La menace économique d'une primauté géopolitique indisciplinée

La menace économique d’une primauté géopolitique indisciplinée

Au cours des dernières années, les experts en sécurité nationale et les décideurs économiques se sont trouvés en désaccord sur la meilleure approche des relations internationales. Alors que les considérations géopolitiques dominent actuellement le débat, les économistes doivent continuer à exprimer leurs inquiétudes quant aux coûts à long terme de la fragmentation.

PARIS – Ces dernières semaines, les discours de dirigeants éminents n’ont pas manqué pour discuter des relations de leur pays avec la Chine et des retombées économiques potentielles de la fragmentation géopolitique.
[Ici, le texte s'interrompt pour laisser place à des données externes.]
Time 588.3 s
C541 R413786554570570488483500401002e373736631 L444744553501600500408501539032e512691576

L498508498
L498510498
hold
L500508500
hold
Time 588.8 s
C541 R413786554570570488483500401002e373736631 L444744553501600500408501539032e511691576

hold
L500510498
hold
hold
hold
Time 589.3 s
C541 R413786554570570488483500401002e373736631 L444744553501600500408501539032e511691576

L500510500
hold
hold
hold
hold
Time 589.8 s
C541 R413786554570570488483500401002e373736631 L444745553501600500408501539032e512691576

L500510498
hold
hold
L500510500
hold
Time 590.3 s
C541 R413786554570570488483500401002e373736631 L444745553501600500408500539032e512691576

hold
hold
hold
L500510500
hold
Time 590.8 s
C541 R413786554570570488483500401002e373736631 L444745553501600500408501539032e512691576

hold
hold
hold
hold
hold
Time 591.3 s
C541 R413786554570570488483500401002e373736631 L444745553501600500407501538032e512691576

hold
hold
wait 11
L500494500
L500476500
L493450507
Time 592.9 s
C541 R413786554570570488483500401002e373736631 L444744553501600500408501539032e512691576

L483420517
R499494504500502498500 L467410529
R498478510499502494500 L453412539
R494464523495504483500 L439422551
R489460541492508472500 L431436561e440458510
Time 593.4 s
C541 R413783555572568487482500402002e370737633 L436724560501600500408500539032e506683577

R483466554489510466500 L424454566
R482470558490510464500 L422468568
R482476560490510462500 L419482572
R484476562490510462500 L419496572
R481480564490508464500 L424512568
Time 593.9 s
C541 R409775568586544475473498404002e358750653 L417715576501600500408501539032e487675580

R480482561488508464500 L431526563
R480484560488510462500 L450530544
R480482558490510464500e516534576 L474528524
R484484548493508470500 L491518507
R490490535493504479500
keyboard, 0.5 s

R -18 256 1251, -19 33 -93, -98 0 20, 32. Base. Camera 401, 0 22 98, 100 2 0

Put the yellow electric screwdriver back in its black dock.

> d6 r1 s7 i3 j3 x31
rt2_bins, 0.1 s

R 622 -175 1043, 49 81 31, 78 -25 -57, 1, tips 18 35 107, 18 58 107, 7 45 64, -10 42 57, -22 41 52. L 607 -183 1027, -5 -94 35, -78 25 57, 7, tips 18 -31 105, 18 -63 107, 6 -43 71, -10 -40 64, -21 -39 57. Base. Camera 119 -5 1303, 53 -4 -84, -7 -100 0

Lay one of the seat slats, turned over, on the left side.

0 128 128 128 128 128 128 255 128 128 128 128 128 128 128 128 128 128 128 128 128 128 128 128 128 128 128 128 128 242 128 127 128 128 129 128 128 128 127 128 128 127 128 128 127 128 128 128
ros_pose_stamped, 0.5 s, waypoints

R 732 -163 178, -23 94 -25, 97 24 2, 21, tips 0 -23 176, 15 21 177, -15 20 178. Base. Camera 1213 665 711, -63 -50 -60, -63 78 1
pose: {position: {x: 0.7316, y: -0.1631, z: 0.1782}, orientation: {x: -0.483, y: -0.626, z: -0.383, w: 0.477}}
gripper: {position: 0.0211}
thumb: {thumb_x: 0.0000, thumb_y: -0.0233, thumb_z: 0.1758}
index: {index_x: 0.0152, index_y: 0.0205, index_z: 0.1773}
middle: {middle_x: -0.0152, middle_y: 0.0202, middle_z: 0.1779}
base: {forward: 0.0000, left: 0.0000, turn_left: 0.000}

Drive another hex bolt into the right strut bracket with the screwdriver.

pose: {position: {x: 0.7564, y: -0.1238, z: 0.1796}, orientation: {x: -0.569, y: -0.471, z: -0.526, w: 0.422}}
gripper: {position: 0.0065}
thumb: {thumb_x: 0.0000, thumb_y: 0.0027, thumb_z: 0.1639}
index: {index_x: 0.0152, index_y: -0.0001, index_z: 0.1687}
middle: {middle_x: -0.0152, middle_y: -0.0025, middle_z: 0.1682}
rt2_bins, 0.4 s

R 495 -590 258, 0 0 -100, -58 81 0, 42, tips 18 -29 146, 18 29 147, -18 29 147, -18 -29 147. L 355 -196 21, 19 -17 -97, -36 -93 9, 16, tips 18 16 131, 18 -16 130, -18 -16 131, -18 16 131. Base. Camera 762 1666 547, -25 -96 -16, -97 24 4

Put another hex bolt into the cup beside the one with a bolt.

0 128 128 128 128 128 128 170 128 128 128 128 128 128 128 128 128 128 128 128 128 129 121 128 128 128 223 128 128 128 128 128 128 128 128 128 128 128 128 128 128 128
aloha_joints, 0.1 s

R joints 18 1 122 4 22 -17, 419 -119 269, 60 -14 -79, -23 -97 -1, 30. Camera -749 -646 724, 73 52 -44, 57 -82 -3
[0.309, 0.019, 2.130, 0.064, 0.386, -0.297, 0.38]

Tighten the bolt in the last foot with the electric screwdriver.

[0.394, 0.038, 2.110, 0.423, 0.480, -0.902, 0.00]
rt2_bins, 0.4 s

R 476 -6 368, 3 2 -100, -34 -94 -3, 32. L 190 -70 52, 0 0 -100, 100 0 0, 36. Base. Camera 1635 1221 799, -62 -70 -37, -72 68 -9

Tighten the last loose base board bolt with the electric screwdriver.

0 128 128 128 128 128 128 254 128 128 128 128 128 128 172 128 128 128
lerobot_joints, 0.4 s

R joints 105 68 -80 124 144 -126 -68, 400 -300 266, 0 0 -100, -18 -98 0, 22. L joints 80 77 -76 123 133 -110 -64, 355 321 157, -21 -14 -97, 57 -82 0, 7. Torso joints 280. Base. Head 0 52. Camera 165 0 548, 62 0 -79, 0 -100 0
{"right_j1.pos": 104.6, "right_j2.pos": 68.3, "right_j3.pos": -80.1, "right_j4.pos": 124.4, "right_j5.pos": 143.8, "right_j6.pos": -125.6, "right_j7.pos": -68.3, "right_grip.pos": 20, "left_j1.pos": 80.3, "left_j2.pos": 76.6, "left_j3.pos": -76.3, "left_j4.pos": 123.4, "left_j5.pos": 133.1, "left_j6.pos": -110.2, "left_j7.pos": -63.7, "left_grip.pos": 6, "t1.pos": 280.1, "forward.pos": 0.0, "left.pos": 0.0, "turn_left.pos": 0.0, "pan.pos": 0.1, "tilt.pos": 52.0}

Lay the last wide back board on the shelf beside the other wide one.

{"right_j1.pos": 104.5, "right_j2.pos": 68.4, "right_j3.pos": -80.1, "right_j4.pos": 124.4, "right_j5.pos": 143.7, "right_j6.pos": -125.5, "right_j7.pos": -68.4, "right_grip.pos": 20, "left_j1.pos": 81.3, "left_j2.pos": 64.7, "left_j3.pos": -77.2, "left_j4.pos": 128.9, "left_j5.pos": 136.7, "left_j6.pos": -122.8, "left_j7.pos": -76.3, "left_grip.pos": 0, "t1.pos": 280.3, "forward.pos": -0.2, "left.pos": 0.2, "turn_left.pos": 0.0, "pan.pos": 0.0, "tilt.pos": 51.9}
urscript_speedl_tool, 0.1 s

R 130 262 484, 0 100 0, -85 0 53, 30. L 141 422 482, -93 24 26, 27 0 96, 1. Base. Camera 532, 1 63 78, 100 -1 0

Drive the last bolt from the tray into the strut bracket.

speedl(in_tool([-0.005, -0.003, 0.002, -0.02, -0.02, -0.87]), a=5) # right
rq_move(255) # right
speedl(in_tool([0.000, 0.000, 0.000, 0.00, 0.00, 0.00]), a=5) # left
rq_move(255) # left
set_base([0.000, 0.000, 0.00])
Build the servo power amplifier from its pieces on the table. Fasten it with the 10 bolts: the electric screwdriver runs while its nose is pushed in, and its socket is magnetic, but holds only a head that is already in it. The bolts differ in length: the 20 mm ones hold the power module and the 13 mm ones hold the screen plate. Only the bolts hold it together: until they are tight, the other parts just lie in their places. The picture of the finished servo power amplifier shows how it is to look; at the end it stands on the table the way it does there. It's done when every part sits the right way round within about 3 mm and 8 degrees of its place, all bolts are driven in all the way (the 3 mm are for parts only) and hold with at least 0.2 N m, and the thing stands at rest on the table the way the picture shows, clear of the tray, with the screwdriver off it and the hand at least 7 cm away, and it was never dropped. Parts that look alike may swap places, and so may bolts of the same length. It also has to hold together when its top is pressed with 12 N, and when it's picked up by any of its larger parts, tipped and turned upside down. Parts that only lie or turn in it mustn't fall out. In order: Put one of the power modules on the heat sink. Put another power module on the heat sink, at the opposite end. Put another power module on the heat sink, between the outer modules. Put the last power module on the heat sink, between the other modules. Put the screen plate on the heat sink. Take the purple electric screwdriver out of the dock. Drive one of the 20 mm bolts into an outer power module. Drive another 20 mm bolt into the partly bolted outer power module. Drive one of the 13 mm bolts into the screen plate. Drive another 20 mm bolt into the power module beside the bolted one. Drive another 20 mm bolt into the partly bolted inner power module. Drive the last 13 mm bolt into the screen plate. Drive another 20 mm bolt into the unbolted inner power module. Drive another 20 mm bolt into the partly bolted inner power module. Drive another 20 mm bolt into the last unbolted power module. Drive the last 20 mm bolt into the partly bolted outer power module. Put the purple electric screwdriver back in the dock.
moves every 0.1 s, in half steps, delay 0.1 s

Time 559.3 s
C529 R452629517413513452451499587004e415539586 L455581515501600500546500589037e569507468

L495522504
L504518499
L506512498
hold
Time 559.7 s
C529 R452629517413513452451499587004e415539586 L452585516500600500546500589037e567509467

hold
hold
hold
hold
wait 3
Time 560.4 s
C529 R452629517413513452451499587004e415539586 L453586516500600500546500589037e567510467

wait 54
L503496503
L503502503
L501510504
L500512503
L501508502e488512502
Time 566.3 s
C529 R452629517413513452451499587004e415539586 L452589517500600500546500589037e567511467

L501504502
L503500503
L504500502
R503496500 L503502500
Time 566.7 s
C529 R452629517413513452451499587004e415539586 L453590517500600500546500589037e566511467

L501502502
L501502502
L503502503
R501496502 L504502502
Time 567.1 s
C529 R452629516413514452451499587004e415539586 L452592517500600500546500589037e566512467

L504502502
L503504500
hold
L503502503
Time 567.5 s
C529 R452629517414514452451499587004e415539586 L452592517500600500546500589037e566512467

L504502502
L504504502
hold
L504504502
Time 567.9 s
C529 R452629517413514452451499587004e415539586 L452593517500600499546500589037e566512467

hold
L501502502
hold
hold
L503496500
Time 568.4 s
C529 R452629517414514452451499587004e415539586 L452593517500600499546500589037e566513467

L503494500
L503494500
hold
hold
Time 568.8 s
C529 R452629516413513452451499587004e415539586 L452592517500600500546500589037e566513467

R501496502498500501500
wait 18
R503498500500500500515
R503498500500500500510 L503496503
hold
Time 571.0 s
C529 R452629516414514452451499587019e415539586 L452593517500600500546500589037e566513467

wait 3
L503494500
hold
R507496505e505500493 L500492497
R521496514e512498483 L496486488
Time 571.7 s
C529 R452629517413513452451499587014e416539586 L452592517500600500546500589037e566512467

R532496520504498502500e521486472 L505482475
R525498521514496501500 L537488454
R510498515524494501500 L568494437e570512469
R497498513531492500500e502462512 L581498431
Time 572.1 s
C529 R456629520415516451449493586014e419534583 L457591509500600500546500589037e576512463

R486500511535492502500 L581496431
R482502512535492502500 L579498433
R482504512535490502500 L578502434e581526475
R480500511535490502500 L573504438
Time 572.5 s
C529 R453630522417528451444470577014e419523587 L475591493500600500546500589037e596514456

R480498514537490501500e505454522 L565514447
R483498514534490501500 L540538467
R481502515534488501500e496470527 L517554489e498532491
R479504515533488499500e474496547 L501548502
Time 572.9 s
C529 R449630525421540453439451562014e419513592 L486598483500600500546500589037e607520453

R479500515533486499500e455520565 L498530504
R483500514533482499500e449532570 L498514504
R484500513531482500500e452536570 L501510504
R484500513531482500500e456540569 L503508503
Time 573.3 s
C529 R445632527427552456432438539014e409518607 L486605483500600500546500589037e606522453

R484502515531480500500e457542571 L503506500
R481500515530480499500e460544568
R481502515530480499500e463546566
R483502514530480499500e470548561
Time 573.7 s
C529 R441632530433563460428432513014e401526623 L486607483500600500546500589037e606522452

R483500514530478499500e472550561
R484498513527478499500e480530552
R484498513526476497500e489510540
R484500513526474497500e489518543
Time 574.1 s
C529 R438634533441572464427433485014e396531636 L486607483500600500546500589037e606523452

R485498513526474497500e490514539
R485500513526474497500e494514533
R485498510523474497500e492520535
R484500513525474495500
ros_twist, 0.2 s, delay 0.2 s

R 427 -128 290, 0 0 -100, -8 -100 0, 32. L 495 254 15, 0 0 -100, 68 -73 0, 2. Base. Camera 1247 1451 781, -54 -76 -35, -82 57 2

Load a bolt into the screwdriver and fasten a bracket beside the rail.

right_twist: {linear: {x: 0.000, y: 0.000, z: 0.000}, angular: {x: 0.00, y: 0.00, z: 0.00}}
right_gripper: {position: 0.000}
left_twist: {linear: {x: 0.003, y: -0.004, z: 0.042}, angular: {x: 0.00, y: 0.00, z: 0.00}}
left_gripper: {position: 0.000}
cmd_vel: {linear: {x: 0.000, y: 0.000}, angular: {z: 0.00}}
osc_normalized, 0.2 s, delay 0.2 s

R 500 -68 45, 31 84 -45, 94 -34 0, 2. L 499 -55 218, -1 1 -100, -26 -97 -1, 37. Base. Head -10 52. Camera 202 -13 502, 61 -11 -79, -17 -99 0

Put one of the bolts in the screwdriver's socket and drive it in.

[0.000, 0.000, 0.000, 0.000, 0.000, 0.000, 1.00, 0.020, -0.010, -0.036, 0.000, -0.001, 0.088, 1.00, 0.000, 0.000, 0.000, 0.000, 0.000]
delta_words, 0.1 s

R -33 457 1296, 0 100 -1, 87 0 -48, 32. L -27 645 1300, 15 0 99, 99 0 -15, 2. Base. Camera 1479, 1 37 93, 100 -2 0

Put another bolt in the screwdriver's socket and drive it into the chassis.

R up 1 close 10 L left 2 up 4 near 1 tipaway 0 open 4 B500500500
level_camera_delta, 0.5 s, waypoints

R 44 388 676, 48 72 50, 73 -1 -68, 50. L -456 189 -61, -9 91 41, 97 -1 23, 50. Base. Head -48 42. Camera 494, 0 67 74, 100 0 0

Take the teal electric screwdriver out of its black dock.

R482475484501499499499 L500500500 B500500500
C’est une discussion bienvenue, bien que tardive. Mais elle doit répondre à une question fondamentale : rivalité et intégration économique peuvent-elles coexister et, si oui, sous quelles conditions ? La réponse déterminera le sort de l’économie mondiale.

En février 2020, Jennifer Harris et Jake Sullivan ont publié un article soulignant le besoin pour un changement de mentalité économique. En ce qui concerne la gestion de la mondialisation, ont-ils noté, les professionnels de la politique étrangère se sont largement reportés à la « petite communauté d’experts qui gèrent les affaires économiques internationales ». Ils ont exhorté les spécialistes de la sécurité nationale à intensifier leurs efforts, recommandé une attitude proactive en matière d’investissement public et préconisé une approche plus prudente de l’ouverture commerciale.

La géopolitique et l’économie internationale ont longtemps fonctionné sous deux paradigmes distincts. Les experts en politique étrangère considèrent souvent la politique mondiale comme un jeu à somme nulle dans lequel le gain d’un pays est la perte d’un autre. En revanche, les économistes ont tendance à se concentrer sur le potentiel de gains mutuels de la coopération multilatérale et de l’intégration axée sur le marché. Ces paradigmes contradictoires étaient mariés les uns aux autres par la conviction partagée que le commerce et l’ouverture étaient dans le meilleur intérêt des États-Unis. Le statut hégémonique de l’Amérique avait ses inconvénients, mais les avantages l’emportaient sur les coûts.